TOO COOL!!! A CIWS with a high power laser. If that could be put on the Phalanx CIWS Block 1B (version that can be controlled with a joystick from inside the ship), that would be AWESOME!!!

Any high speed surface craft could be fried from just about any distance as long as there is line of sight on it and the camera could track it.

Guest FroggyOne2
Posted

Hey Gunners Mate, your thinking like I am!

Posted

Ok, they forked out how many millions of tax dollars for that laser canon....and they're too damn cheap to fork out 600 bucks for a new video camera?! :doh:

Someone should send that footage to the History Channel so they can digitally remaster it like they did with the WW2 films!

Guest mustangdave
Posted

BOO-YAH! Laser Naval Rifles...bring back the Iowa Class war wagons.

Posted

In spite of this success, this program will be cancelled in 3...2...1...

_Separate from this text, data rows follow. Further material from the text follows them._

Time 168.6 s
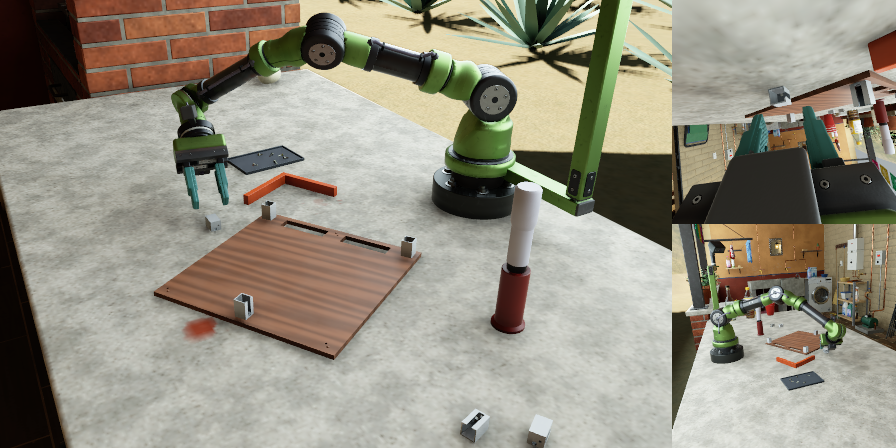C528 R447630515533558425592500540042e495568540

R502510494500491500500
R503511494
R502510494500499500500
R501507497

RIP Airborne Laser. You were awesome while you lasted. THAAD, sleep with one eye open.

Guest Lester Weevils
Posted

It is a great accomplishment.

The black scope to the left in the picture is a Celestron C11, made in China unless it is an old one they had laying around.

If it goes into production, will the solid state laser modules be outsourced to Japan, Singapore, Taiwan, or China?

Posted

You know, that has an eeire resemblance to the original RoboCop. Switch out the cameras on the outside for miniguns, and we could have a problem.